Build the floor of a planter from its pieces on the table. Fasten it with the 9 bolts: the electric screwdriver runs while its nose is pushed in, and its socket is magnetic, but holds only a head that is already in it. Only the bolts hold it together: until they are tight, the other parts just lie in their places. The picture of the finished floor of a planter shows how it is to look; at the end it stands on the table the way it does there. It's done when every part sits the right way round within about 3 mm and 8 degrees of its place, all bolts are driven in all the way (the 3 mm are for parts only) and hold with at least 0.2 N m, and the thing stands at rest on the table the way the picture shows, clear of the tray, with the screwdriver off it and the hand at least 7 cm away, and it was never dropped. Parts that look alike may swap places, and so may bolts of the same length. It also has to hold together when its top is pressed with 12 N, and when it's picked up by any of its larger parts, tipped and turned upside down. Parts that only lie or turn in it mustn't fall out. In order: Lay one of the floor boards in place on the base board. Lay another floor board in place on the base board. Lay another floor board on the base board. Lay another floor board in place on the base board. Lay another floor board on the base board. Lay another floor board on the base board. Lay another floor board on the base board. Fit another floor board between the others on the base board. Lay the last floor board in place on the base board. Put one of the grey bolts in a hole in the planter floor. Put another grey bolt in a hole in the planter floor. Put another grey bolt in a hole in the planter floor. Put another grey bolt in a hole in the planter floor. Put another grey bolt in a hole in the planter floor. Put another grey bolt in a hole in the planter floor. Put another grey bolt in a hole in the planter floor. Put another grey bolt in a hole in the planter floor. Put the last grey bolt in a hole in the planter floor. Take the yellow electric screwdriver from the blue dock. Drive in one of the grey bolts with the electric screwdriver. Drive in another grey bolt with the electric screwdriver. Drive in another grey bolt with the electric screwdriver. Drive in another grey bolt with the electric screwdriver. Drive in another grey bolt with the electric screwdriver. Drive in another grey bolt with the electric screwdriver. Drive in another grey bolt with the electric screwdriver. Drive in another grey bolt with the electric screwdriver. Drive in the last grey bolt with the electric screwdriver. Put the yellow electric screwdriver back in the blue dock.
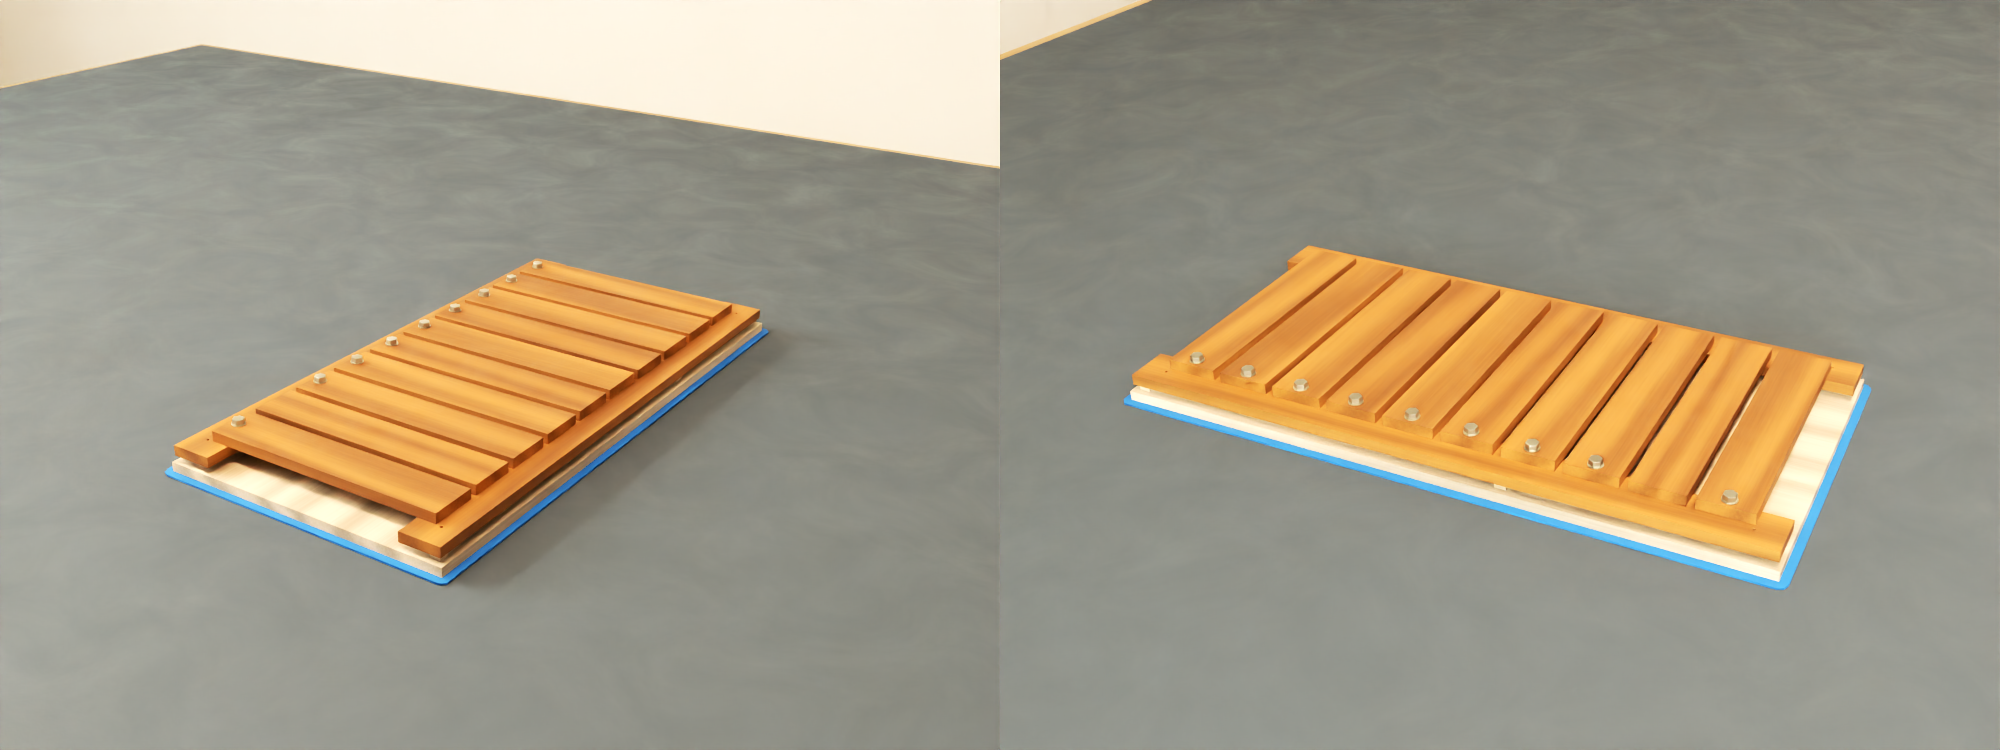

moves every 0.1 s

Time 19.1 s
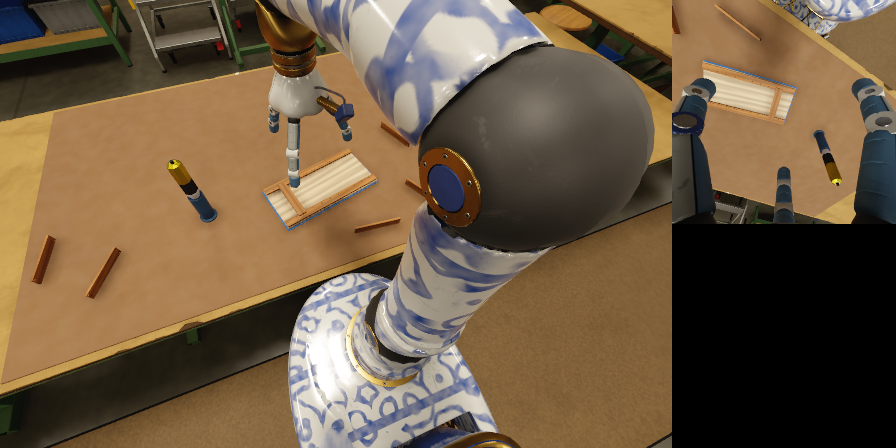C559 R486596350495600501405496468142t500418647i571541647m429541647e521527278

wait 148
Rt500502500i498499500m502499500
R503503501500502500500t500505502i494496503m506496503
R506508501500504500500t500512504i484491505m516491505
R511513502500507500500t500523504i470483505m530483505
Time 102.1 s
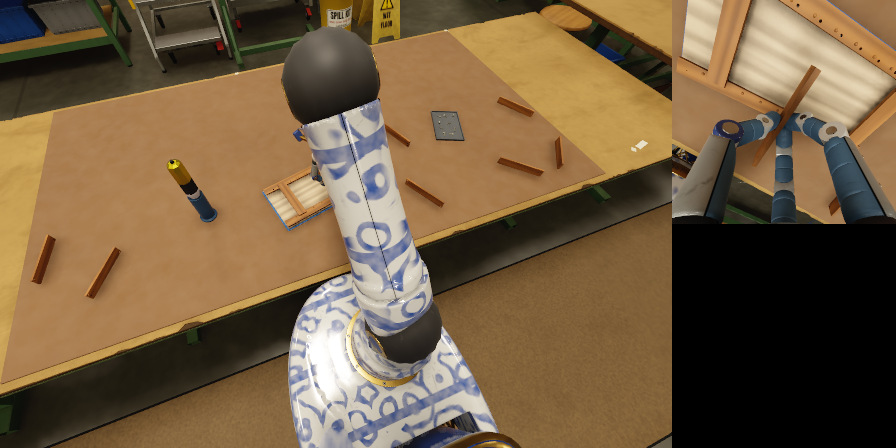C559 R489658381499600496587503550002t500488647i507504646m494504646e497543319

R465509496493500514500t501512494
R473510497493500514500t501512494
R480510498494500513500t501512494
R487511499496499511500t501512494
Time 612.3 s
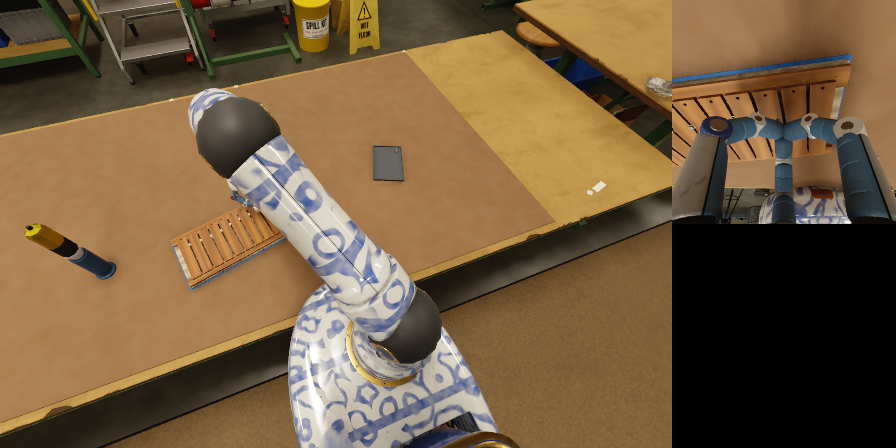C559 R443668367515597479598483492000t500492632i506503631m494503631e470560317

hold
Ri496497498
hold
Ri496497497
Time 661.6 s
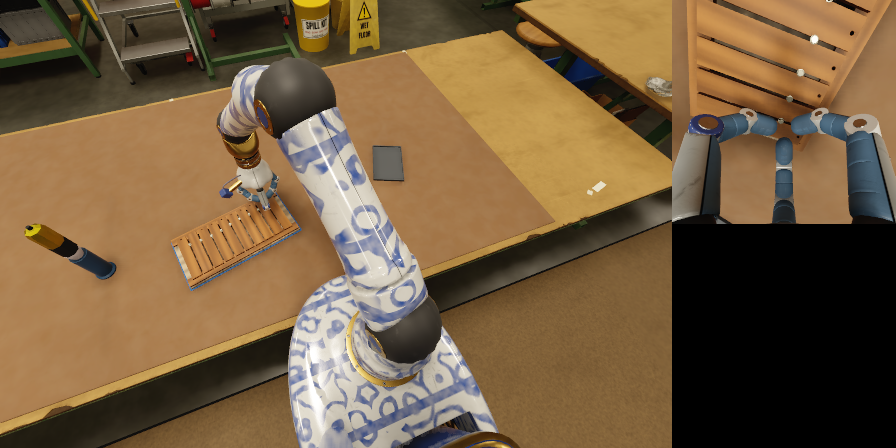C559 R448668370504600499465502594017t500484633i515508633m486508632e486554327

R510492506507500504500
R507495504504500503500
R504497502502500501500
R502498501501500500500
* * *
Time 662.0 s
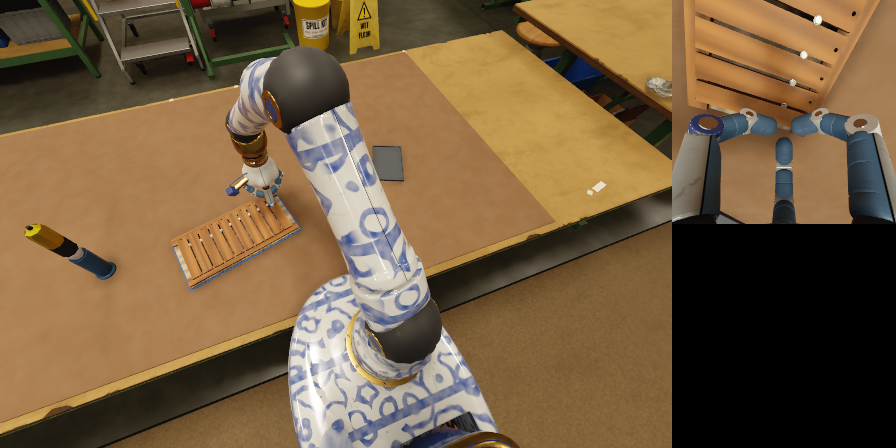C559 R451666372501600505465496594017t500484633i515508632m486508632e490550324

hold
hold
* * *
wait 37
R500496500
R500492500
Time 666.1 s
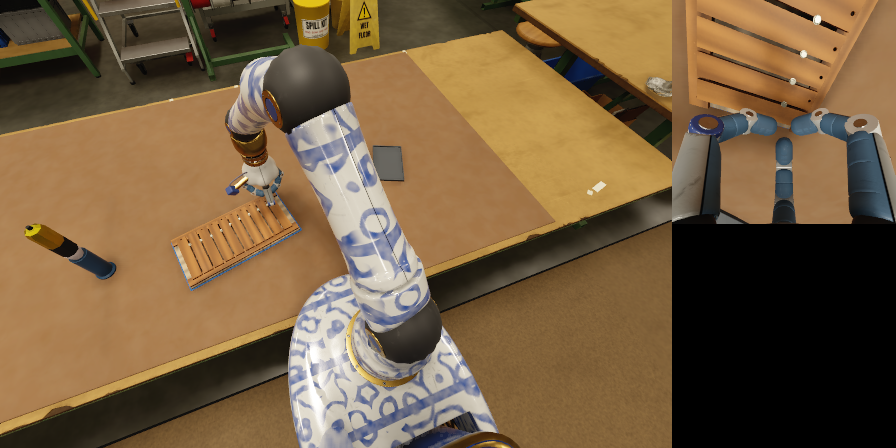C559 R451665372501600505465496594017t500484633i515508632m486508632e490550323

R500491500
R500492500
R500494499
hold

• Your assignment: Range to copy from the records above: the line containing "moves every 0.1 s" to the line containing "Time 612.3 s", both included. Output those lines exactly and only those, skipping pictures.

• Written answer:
moves every 0.1 s

Time 19.1 s
C559 R486596350495600501405496468142t500418647i571541647m429541647e521527278

wait 148
Rt500502500i498499500m502499500
R503503501500502500500t500505502i494496503m506496503
R506508501500504500500t500512504i484491505m516491505
R511513502500507500500t500523504i470483505m530483505
Time 102.1 s
C559 R489658381499600496587503550002t500488647i507504646m494504646e497543319

R465509496493500514500t501512494
R473510497493500514500t501512494
R480510498494500513500t501512494
R487511499496499511500t501512494
Time 612.3 s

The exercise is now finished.